Nasdaq's Lessons in Machine Learning Yield New Surveillance Tool

Yesterday, Nasdaq announced the launch of its new AI-powered market surveillance tools for finding patterns of abusive behavior. Underpinning the new technology are subsets of machine learning (ML): deep learning, for analyzing extremely complex relationships and understanding hidden insights within massive data sets; transfer learning, which involves training new models based on older ones to allow scale and save time; and human-in-the-loop learning, which requires human interaction to weed out noise from signal, especially where it’s not cut and dry.

If we could reduce something like spoofing to a signal, and the shape of the signal will have some consistency across many different asset classes, it made us very hopeful that techniques like transfer learning would be very successful for looking at these different patterns from US equities to, for example, a commodities market.

Tony Sio, Nasdaq

Currently, the tool covers only US equities, but the stock exchange has already run some trials on fixed income and with other exchanges, which have shown promise, Tony Sio, head of marketplace regulatory technology at Nasdaq, tells WatersTechnology. The project had been in the works for more than a year and was born from the company’s initial forays into machine learning, which were focused on alert scoring in the Nordics.

“We had very positive results; we had a lot of learnings, and we deployed that,” Sio says. “Based on that experience, we felt we could do a lot more. So after that, we really pushed the deep learning project against the low-level data coming from our trading system to detect patterns of abuse.”

But those first explorations into machine and deep learning bumped into another project. A separate team was working on how to create a visual picture of spoofing, and the missing ingredient also lay somewhere in machine learning.

“We called it the signature of spoofing,” Sio says. “We showed it to a lot different people, and people said, ‘Yes, I look at this picture, and I see it.’ And that coincided with some of the ML technologies out there, which are really about taking those visual patterns and being able to find them in the data. It’s two separate initiatives starting to overlap.”
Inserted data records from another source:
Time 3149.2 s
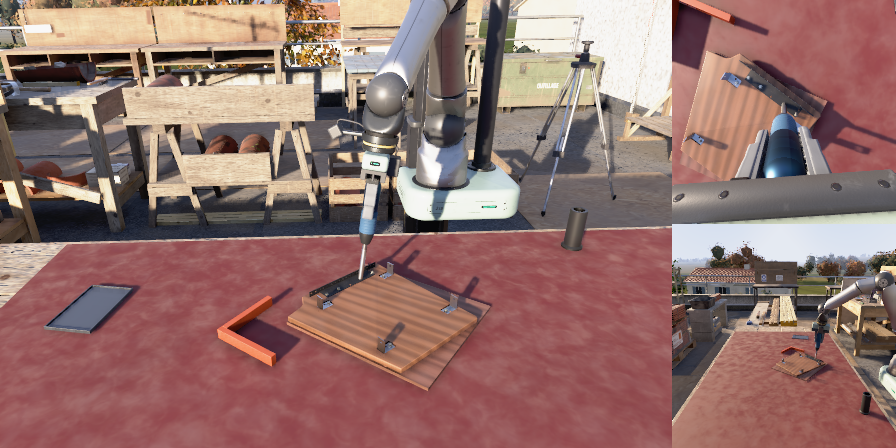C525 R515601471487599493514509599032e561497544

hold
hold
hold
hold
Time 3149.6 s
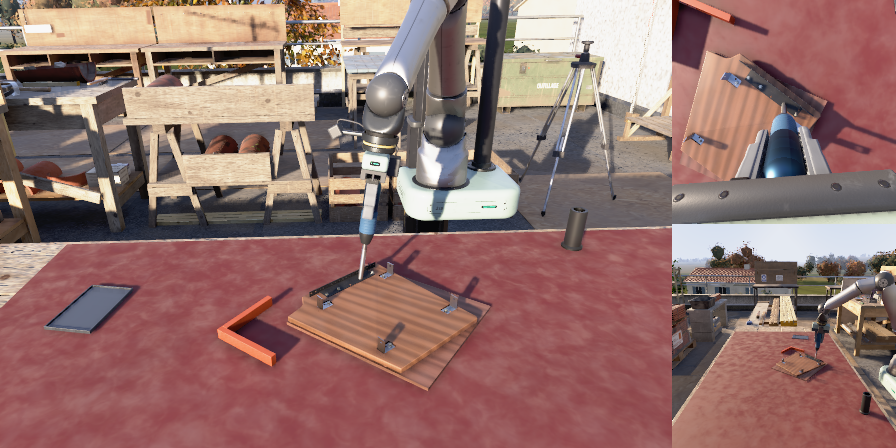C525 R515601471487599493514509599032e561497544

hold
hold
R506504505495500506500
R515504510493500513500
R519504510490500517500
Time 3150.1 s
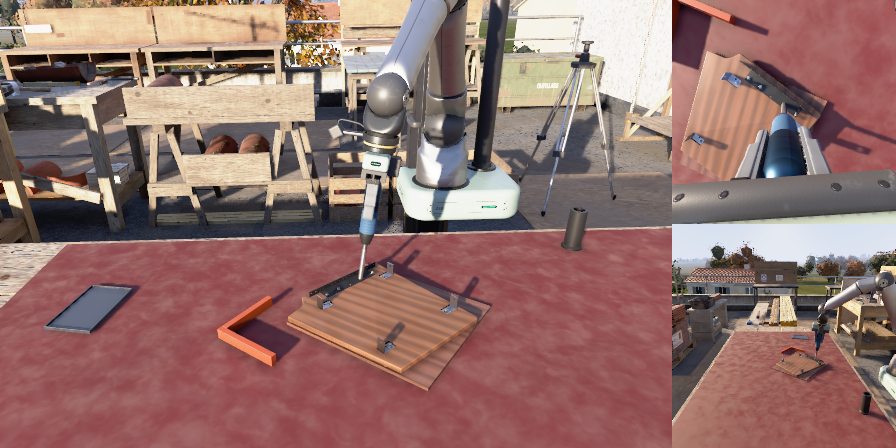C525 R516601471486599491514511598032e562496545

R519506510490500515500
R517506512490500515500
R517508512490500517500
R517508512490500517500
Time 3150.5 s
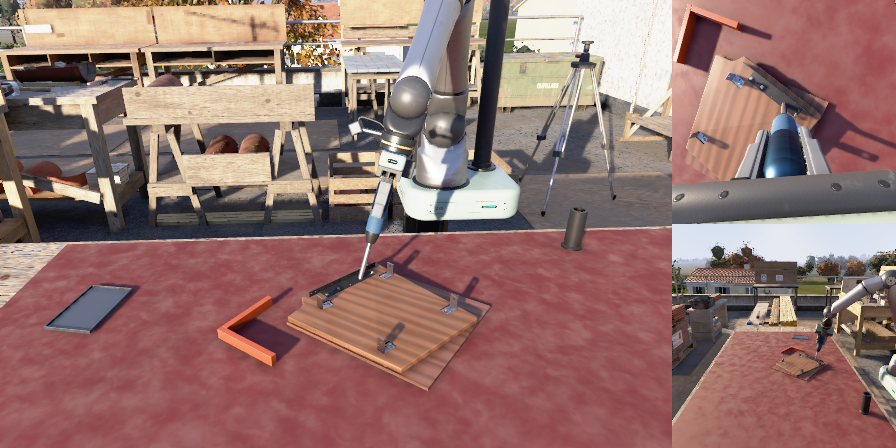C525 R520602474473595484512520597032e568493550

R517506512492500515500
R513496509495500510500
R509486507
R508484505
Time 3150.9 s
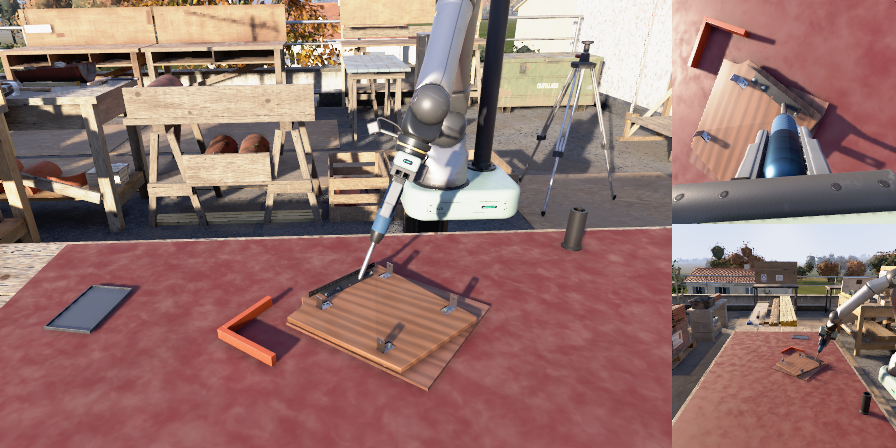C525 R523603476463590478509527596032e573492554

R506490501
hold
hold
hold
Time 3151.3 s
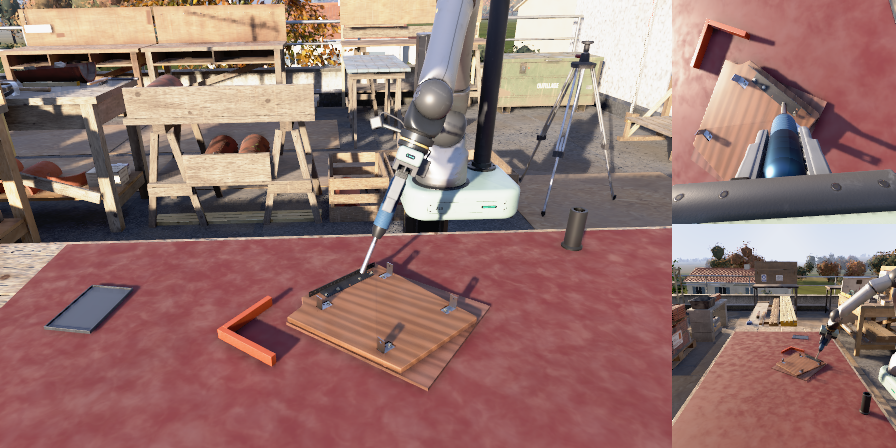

The teams distilled all the data—which was extracted from Nasdaq’s trade engine—down to a single chart with a few different signals, such as ones indicating trading behavior and the volume of the order book at different price sets. They showed the charting method to surveillance professionals down the line of asset classes—equities, commodities, futures and more. What they found was the signal looked similar across all of them.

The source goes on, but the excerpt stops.